The house came with a super fancy master closet organizing rack/set. But it was poorly installed (like many things in the house) and when I went (in a pandemic inspired moment) to rearrange the shelving on the racks (after ten years of driving me crazy), I realized that all the racks were not screwed into studs, rather they were drywall mounted and because they weren’t that sturdy, they were pulling out of the walls. We decided to rip down the dry wall and put in extra studs and remount the original shelving system. We thought this would take two weekends. I think it took us over two months – maybe three. This meant that for three months, all the storage in our closet was strewn all over the bedroom. I could not find my underwear for three months, I kept buying more panties (now I have like 35 pairs of undies from Target).
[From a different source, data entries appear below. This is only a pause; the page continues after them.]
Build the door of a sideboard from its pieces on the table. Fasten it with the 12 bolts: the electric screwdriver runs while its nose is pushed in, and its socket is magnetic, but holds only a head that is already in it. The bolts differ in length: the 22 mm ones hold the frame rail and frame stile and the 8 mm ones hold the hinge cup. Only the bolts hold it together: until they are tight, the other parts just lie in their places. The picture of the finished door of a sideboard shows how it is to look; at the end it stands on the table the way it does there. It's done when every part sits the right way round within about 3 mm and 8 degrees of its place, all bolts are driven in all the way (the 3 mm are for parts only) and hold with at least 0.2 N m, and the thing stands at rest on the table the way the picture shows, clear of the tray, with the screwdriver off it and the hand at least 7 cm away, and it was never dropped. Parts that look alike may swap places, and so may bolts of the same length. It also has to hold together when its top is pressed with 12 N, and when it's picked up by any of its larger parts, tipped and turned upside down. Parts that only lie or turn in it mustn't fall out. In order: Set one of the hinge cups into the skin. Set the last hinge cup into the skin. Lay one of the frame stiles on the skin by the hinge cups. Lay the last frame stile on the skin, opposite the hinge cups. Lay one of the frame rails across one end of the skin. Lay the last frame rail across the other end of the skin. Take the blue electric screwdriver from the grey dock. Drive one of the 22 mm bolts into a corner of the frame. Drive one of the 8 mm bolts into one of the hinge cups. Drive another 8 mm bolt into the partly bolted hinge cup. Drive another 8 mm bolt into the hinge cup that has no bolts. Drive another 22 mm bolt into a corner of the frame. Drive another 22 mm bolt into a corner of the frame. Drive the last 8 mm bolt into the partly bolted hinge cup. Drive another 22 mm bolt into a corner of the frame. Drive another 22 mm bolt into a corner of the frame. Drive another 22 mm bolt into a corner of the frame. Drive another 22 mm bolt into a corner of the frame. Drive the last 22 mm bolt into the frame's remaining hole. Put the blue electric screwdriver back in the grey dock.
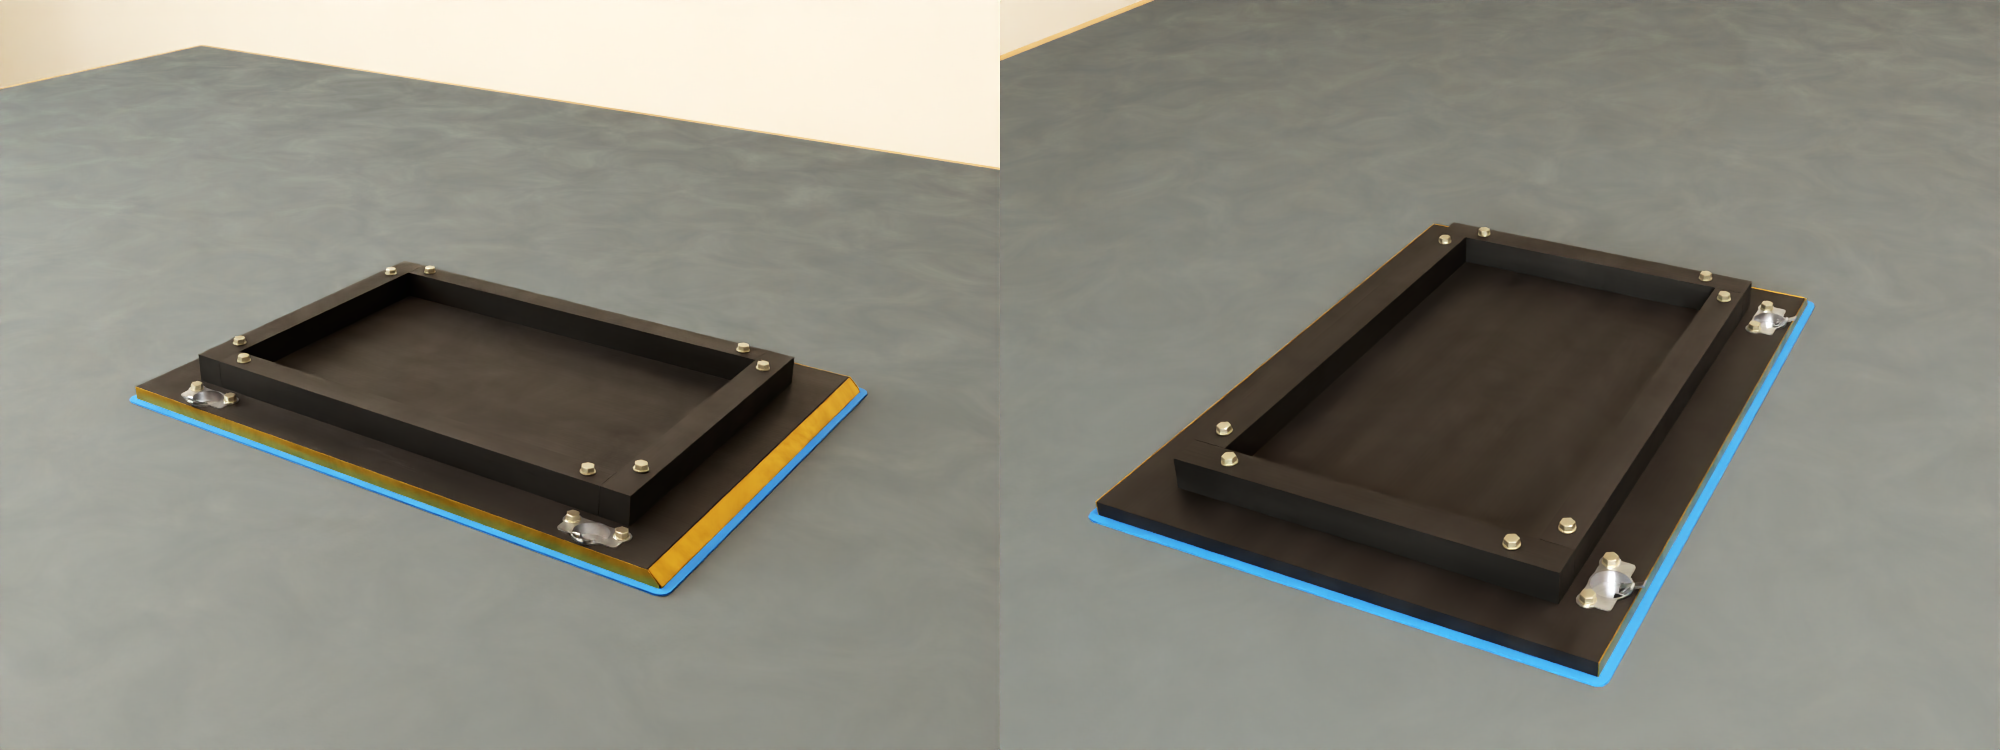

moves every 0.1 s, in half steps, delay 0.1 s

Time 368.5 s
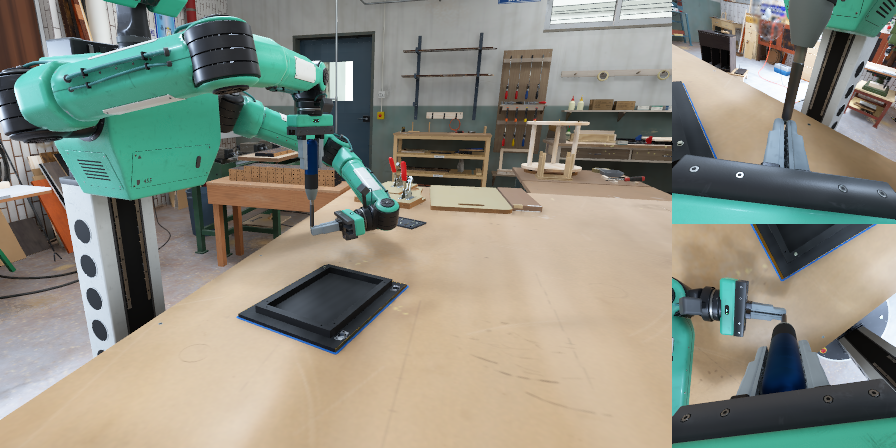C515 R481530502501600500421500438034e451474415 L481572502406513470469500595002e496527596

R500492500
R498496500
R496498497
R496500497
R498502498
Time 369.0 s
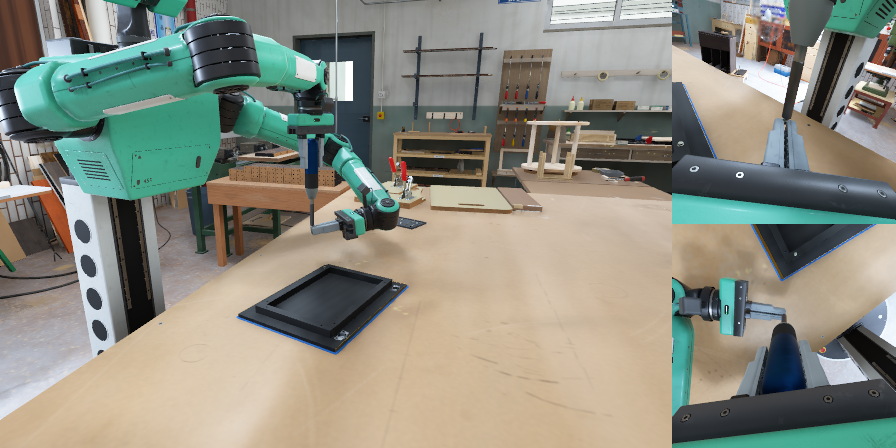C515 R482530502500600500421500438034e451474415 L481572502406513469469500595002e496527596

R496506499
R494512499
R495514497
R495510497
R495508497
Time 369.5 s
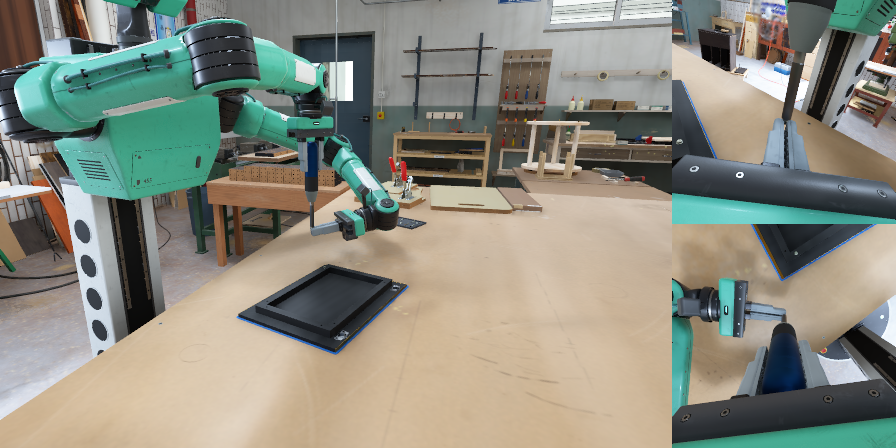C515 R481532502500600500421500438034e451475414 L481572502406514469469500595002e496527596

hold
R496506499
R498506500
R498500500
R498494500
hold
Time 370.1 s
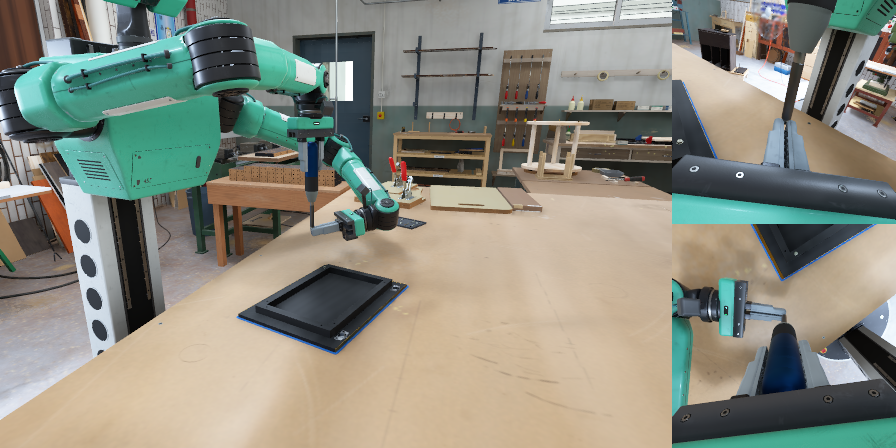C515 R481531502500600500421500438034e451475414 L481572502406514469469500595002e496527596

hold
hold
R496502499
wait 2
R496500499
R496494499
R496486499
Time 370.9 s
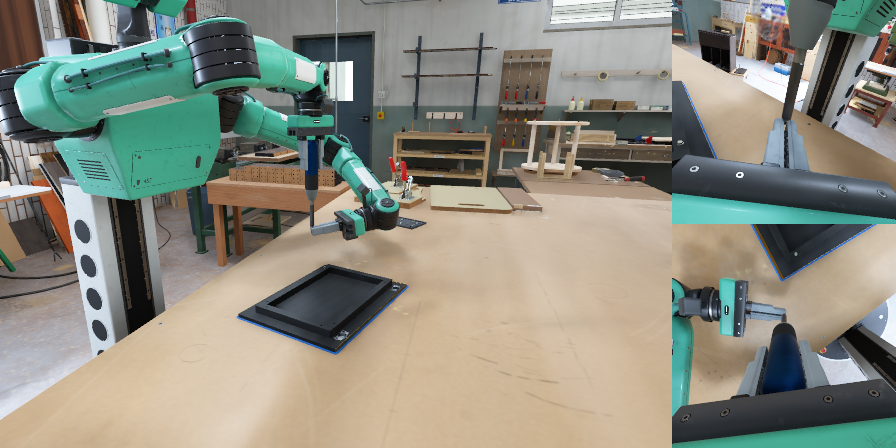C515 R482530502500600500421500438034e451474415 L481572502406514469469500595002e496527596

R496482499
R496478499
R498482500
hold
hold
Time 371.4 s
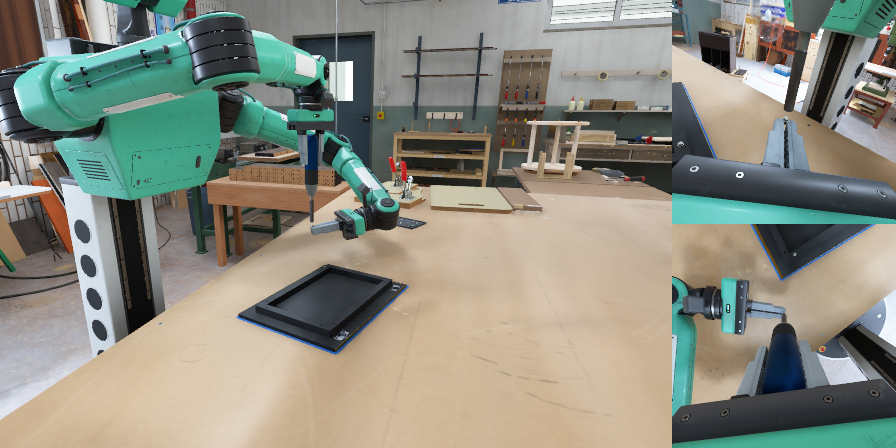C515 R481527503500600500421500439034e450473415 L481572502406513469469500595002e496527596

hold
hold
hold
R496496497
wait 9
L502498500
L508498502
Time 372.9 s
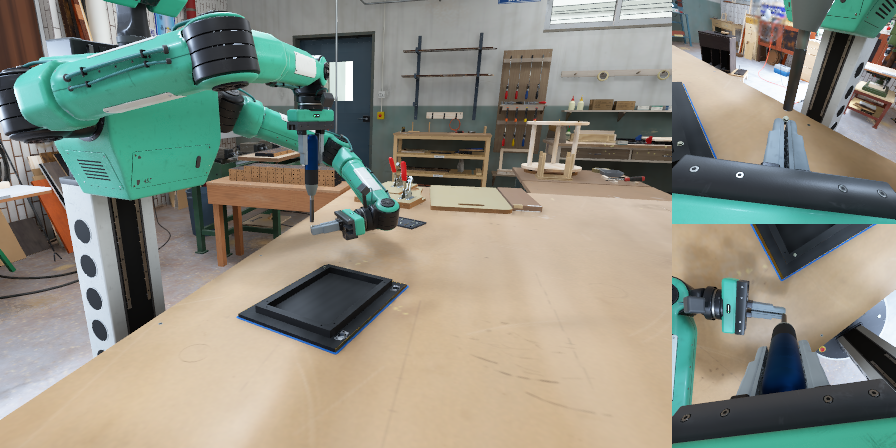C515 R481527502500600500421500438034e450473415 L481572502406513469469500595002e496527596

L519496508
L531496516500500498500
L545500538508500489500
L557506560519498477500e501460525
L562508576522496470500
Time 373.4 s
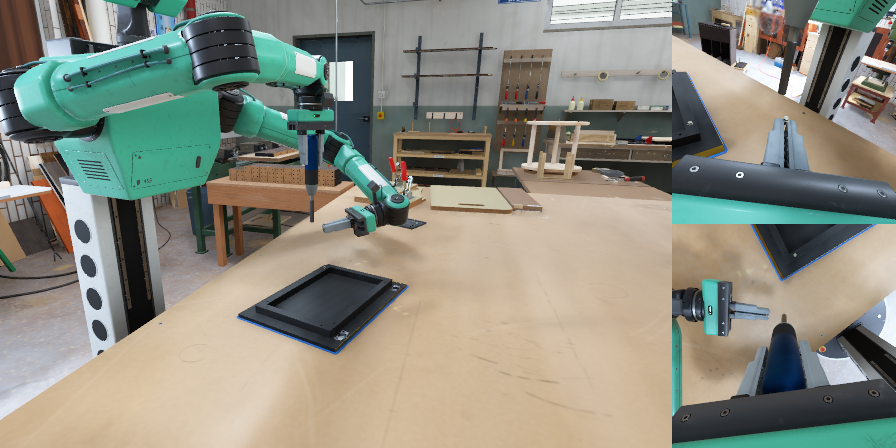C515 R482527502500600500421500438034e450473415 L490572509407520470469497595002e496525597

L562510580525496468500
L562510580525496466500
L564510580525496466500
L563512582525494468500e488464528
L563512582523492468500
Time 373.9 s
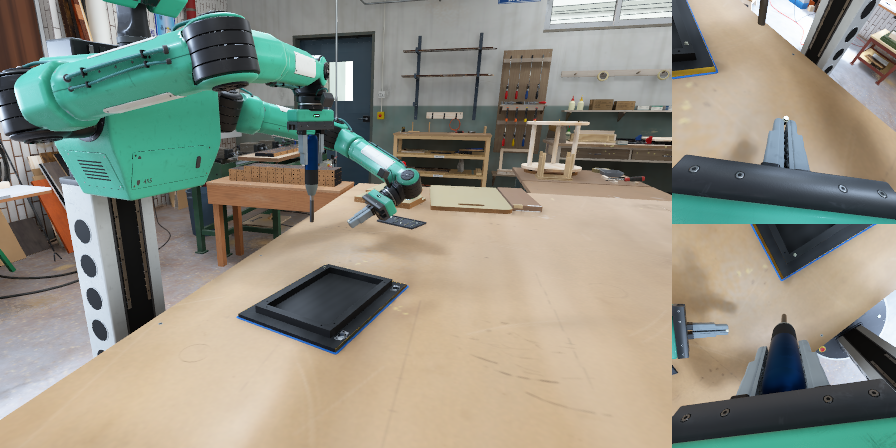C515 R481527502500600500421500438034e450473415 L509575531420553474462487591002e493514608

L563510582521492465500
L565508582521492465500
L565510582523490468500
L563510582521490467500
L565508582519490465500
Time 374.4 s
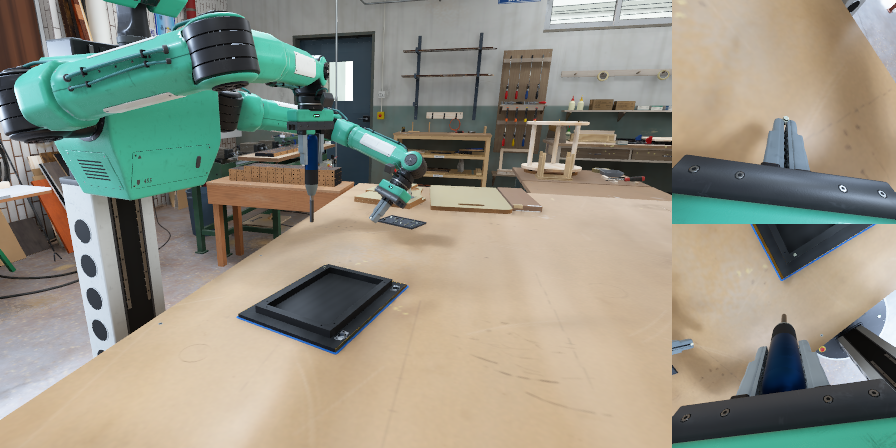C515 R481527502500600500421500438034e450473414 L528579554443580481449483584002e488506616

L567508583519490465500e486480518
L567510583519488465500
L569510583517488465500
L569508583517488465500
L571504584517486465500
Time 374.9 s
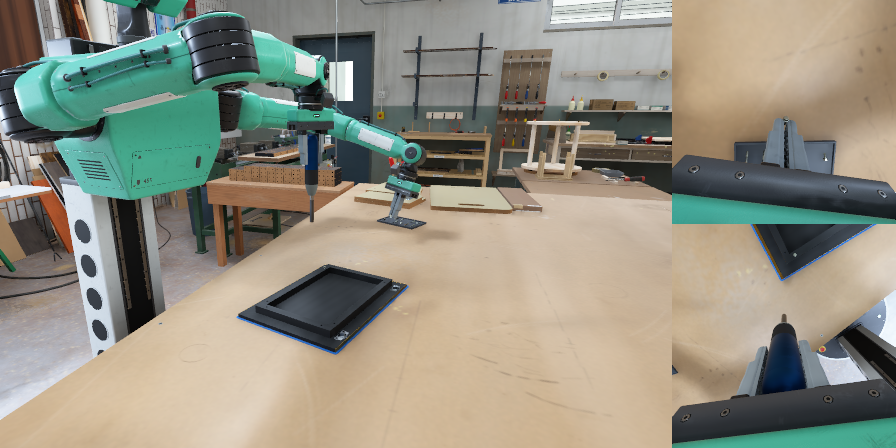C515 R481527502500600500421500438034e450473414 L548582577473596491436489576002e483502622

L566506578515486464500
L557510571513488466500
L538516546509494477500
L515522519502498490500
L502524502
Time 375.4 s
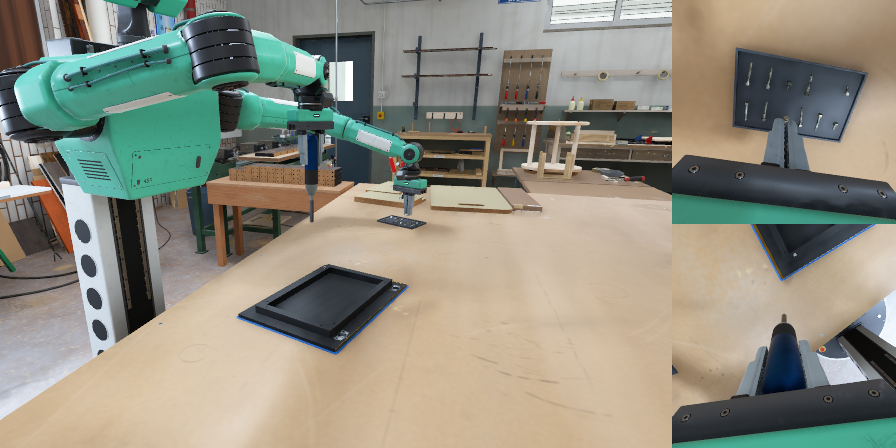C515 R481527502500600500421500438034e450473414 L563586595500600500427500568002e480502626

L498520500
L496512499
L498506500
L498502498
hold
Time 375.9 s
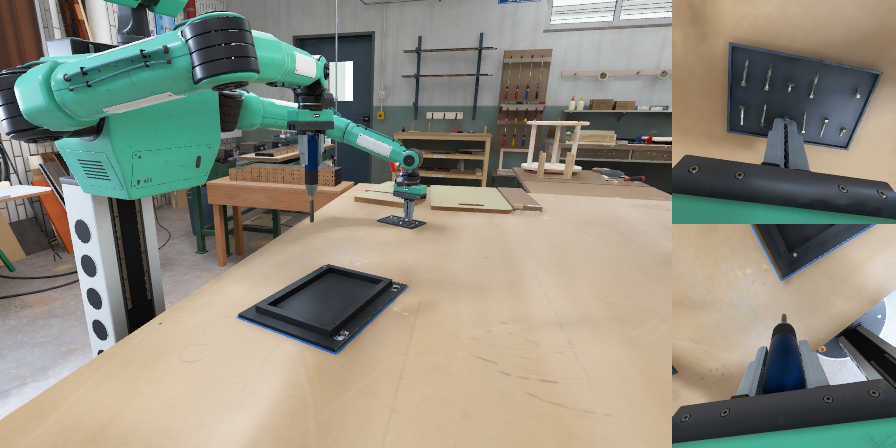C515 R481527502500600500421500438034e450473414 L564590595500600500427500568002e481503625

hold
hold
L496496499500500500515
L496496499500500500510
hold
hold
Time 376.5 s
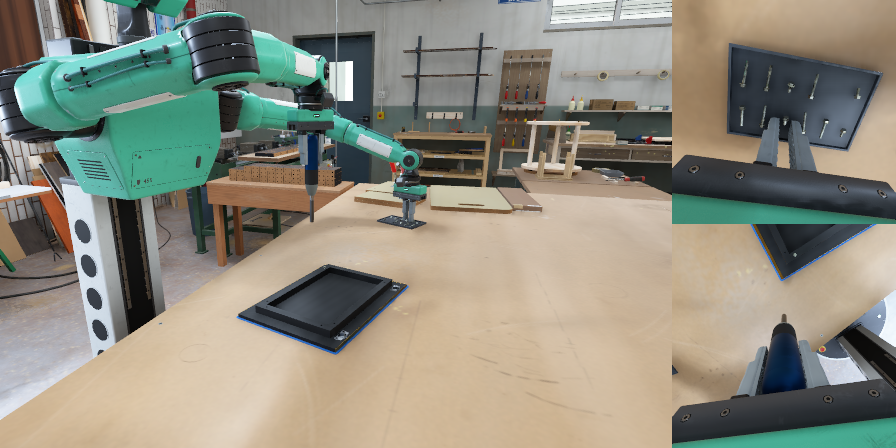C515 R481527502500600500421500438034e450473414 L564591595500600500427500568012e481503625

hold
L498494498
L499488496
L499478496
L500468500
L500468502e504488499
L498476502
We might have had some setbacks (arguments) during the “renovation”. Can I call it a renovation when the start and end look exactly alike? It’s what it means to be an adult, when you spend money and instead of getting something cool like a new sparkle jacket or a brilliant new gold bracelet, you spend money on a stuff that goes on behind a wall that you can’t even really tell.

We are very happy now. It looks exactly the same as it did before. But it works now instead of threatening to kill us by falling over every time we hefted a suitcase on the top shelf to store.

Moving around.

ahhh, today might be the first day at my desk job that I won’t feel the steady ache of back pain. I could almost function, but not really function. I spent a lot of time alternating between my desk chair and laying on the floor. I was at the hospital on Sunday and I floated to the covid unit, but I didn’t have any covid patients, I was on the clean side. I had only 3 beds all day (total of 5 patients), but I still felt like I was running around and tired. I don’t mind floating, it’s nice to meet new people, but I really treasure having my regular coworkers.

We spent the first weekend home emptying Vince’s room and converting it into my office/quilt room (I haven’t touched a quilt piece since the beginning of the pandemic. I’m not sure when I’ll get back to it).

We moved Jeremy to the guest room for his office.

We moved my office out of our bedroom in order to take delivery for my new treadmill. We are turning my old office space into our home gym. I haven’t been running very well, but I’m hoping to get back into it soon. I need the treadmill because before times, I probably did about a quarter of my running on a treadmill (too hot, too cold, too rainy, too lazy (sometimes it’s easier to run on a treadmill because you don’t need to think about self-propelling, you just have to think, don’t press the damn stop button)) and without access to a treadmill, I couldn’t do those runs. Also, we have less childcare than before since Edda’s school is closed, so I needed a way to run while caring for Edda. So now I have this beautiful treadmill.

Emy was in town on Saturday, she was helping a friend move. We had dinner together. This might have been one of the few meals we’ve had on our back porch in the over decade we’ve lived here.